Azure Third Party Data Sharing

Problem-solving for sharing the data. (Get rid of the old way of SFTP work)

As we know data is an important factor for the company. The data might be structured data or unstructured data. Based on the data the analysis can be done and business Decisions can be made.

Data sharing for the organization with other 3rd parties is a very important factor where they can share the data with their supplier or analytics team. The organization is worried about how the data can be shared by not allowing the 3rd parties to give access to their enterprise systems.

There might be a scenario where you don’t want to allow the External 3rd parties to access our enterprise systems. So we found one way to share data with 3rd parties.

In the above diagram, the data is generated on one of the VM in the Azure cloud. We have to set up the python SDK for azure which helps to push the file on Azure Storage.

Link: https://azure-storage.readthedocs.io/

Once the environment is set up you are ready to push the file from the local path to Azure Blob Storage Container. The upload jobs can be scheduled via crontab or Jenkins. Same we can schedule the download jobs as well which will bring the data back to the local path uploaded by the 3rd parties.

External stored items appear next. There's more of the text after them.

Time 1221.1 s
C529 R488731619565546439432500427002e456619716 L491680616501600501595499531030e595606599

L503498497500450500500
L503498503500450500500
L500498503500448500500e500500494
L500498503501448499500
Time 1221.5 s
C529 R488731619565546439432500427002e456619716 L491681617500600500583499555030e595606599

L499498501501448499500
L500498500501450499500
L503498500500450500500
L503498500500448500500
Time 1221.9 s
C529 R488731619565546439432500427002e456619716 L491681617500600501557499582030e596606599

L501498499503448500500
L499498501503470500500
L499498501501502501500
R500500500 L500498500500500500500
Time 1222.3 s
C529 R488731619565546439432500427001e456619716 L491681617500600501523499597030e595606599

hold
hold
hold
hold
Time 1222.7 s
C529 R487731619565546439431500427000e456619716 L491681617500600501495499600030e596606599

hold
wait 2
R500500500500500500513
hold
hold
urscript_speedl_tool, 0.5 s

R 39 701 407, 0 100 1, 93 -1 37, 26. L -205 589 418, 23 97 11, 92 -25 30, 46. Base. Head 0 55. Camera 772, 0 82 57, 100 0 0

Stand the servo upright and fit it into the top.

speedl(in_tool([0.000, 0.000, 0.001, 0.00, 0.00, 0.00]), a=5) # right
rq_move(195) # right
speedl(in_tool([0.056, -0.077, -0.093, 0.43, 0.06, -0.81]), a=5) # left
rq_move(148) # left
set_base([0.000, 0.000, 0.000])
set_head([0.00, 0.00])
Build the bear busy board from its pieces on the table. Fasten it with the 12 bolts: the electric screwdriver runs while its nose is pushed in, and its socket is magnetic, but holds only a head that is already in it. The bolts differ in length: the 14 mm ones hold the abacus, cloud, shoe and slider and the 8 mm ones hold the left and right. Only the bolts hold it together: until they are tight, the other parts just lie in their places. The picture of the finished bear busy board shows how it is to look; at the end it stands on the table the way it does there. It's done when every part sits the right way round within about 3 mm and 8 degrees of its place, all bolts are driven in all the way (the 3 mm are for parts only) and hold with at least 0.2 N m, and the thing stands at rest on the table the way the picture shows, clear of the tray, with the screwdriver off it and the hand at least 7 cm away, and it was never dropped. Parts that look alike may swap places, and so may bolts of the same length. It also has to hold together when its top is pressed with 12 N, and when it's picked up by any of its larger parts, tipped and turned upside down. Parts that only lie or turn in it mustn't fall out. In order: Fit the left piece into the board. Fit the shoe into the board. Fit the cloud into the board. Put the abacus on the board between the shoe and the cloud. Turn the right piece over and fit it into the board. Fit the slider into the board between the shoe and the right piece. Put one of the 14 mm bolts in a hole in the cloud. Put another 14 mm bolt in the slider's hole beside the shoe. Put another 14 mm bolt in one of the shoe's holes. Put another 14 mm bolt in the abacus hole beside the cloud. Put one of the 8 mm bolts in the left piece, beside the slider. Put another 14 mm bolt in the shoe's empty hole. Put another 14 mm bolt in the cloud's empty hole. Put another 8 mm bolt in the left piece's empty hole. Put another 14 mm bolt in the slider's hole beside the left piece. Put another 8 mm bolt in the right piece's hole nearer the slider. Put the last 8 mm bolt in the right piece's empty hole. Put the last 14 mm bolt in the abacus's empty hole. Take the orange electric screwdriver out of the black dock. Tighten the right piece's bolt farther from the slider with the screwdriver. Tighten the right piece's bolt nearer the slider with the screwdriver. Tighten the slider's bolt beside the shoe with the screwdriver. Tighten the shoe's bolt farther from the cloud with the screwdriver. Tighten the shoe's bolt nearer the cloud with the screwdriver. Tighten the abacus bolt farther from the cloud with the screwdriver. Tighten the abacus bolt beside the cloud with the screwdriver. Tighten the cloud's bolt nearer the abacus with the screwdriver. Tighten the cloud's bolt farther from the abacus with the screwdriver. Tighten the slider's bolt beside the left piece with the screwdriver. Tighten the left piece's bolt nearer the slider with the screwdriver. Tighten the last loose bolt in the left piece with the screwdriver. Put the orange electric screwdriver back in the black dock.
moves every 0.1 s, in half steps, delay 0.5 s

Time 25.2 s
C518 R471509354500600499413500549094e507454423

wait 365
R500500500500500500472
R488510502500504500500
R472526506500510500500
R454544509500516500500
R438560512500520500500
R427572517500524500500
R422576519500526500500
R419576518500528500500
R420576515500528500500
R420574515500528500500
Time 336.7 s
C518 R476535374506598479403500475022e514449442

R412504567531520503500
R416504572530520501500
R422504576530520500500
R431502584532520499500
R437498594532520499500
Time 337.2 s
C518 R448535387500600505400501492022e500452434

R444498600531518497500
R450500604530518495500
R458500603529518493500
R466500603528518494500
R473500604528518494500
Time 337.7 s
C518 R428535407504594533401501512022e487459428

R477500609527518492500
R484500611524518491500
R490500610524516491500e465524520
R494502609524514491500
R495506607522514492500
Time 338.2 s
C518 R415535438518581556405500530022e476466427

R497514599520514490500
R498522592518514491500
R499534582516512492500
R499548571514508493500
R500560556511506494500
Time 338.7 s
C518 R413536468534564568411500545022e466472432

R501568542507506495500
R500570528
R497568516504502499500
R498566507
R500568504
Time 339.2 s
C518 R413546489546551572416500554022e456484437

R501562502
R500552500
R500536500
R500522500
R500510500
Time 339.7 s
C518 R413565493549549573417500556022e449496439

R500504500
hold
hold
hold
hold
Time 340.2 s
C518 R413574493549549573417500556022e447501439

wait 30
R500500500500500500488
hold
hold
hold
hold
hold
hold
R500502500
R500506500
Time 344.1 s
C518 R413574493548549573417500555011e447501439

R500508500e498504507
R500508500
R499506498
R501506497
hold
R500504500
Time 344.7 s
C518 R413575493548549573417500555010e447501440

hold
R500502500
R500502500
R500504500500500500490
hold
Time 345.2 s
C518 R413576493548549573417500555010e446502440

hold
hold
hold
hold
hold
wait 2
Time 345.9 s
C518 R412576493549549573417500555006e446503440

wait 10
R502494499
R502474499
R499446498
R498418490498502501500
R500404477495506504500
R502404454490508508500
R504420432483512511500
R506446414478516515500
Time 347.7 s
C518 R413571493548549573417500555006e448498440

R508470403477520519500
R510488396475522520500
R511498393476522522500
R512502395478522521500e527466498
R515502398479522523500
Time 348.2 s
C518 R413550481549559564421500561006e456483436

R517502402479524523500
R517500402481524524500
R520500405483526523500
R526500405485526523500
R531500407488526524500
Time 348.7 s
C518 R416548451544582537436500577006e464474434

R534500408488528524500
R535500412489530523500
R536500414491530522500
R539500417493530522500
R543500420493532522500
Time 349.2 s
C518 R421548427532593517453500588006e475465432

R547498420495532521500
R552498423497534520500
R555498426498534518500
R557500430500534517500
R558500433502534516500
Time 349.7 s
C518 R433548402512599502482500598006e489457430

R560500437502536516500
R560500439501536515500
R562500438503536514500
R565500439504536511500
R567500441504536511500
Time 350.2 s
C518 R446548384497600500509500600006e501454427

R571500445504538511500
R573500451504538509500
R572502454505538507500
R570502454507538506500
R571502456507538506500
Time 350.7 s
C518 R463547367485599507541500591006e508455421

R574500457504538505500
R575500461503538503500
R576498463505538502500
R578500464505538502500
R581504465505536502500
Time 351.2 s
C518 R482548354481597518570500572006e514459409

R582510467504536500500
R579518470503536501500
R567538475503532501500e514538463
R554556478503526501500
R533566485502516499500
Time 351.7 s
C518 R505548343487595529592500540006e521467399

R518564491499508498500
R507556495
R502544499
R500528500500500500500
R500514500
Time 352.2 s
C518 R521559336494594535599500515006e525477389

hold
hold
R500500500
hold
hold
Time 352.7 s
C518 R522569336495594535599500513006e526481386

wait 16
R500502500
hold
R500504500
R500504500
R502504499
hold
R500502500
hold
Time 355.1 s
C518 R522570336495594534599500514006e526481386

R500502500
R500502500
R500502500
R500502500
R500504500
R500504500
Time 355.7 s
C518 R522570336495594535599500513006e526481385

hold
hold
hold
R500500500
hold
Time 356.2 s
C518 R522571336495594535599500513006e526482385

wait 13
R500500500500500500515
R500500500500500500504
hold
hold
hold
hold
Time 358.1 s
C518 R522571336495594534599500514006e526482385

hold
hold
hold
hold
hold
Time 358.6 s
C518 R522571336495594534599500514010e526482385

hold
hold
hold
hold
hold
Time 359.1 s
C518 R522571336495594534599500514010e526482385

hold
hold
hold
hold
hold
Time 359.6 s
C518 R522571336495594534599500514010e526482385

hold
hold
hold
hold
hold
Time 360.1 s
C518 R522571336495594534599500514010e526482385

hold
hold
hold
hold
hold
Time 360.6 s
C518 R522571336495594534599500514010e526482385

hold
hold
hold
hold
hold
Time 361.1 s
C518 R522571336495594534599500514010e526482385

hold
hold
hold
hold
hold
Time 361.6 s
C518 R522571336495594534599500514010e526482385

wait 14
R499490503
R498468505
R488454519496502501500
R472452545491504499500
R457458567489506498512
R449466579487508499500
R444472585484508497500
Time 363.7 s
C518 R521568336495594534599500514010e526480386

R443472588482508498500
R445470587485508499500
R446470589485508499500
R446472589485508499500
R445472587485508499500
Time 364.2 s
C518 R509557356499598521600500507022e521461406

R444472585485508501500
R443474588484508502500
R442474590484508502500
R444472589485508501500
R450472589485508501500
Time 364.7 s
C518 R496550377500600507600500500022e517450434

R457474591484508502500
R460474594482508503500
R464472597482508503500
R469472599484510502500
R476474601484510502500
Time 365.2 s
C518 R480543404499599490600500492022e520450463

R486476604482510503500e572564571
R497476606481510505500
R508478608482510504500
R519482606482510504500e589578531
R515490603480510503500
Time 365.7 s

Inside the Azure Storage account :

In storage account, you can create separate blob containers that will be private so no one can access it from outside apart from the authorized 3rd parties.

Security:

We need to set up the .gpg encryption and decryption mechanism where we will be importing the .gpg public key from 3rd parties and encrypt the files their public key. Once the data is uploaded to containers

The 3rd parties will download it and decrypt it with their secret key.

HFile is that the actual storage file that stores the rows as sorted key values on a disk.

Access:

Once the container is created the access to the 3rd parties is given via SAS-TOKEN which is the signed URL access to the container. The files can be downloaded by putting the SAS-token value in any python code to pull the data from container or storage explore which is a user-friendly tool.